Producer John Congleton, Babcock says, “really got it.” The band would play something a couple times, record it, and move on. It captures the dynamic and raw energy that drives their live show, and allows the songs to speak for themselves. “Olive Garden,” for example, is dynamic and distorted, the tempo moving from jaunty to brutal. “Get Dumber,” featuring Jeff Rosenstock, is all noisy and pummelling and feels like you’ve snuck into the band’s jam space to catch a spontaneous session. With an off-key vocal here, a wrong note and sharp feedback there, it’s deliberately not pristine—it’s real. 

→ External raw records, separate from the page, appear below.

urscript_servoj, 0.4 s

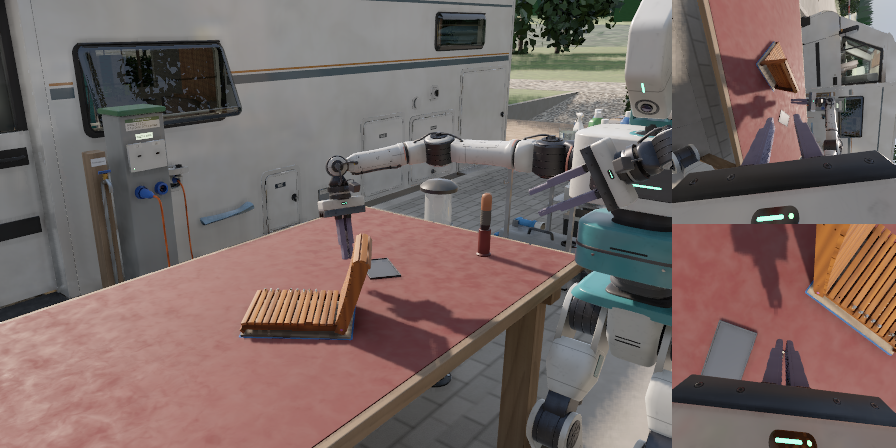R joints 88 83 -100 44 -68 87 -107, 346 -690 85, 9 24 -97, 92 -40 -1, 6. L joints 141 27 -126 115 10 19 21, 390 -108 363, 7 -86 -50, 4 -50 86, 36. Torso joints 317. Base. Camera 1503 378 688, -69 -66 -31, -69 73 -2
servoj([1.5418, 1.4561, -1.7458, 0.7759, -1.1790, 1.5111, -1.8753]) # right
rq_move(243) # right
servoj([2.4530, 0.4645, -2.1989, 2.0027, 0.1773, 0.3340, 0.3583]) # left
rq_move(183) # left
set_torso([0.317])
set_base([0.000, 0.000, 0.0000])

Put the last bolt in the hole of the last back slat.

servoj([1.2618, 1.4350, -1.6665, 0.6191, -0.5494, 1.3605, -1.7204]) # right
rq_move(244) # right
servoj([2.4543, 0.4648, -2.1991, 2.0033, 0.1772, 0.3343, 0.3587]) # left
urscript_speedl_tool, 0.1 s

“There’s so much imperfection on this record—so much more than anything else we’ve done—in a way that I just really love,” says Babcock. “I just think this record sounds more like the four of us than anything we’ve done before.”

 

 

It recalls the feeling of listening to an album that seems perfect because its imperfections not only contribute so much to its character, but have become so ingrained in the listener—like, for Babcock, There’s Nothing Wrong With Love by Built To Spill, his favourite band. You can hear what they’re trying to do, he says, and that they don’t quite nail it somehow makes it even more powerful. 

“When I first started listening to that record, when I was 14, somebody burned it for me. There was a scratch on the CD that they gave where it just [went], like, ‘sh-sh-sh,’ at a certain part in one of the songs. And I listened to it so many times that I didn’t notice it anymore. And when I finally bought the record for myself when I had enough money and it wasn’t there, I was like, something’s wrong!” Babcock laughs. “If you love it and consume it a lot, you get so used to those characters—things that give records life and make them feel really genuine and unique and special.” 

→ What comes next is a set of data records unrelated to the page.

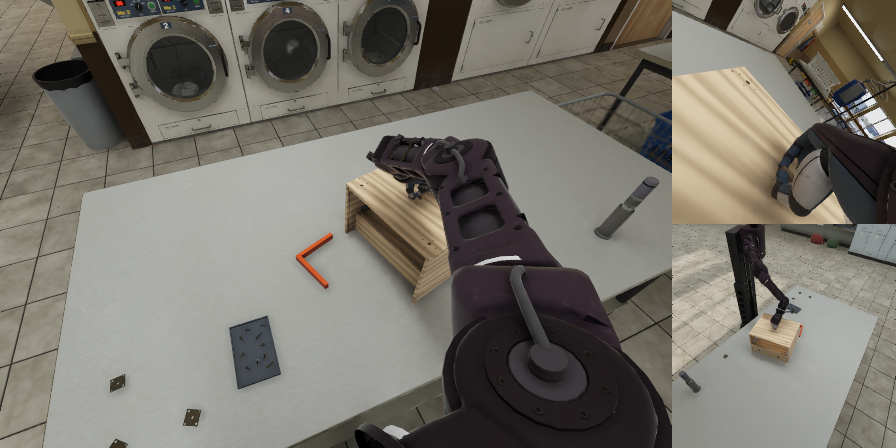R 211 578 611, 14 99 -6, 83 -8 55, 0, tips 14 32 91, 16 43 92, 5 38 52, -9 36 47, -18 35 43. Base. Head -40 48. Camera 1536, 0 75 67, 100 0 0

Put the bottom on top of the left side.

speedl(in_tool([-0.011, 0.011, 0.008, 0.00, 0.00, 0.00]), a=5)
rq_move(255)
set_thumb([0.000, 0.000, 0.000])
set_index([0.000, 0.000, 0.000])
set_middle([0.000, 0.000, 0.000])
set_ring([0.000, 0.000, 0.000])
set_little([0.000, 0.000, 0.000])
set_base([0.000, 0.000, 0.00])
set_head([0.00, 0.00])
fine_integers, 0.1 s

There have been a few records in Babcock’s life that changed the way he thought about music—“I think any music fan has this,” he notes—whether it was Gob or Built to Spill or progressive ska bands like RX Bandits. Records that took his breath away and subverted any preconceived notions he had about boundaries or structure, proving things don’t have to be perfect to be perfect. Things that left a profound imprint on Babcock—not just as an artist, but as a human being, growing through twofold magic of musical discovery and self-discovery. 

“My dream is to make a record that, for kids who are getting into music, it opens a new way of thinking about music for them, like in the way that the first time I heard Built to Spill was,” says Babcock. “I was like, ‘Music is allowed to sound like this?’” 

“I don’t claim to think that PUP does that for anybody,” he adds with a laugh. “But it’s my dream to make a record that opens people’s minds to a new way of looking at this genre.”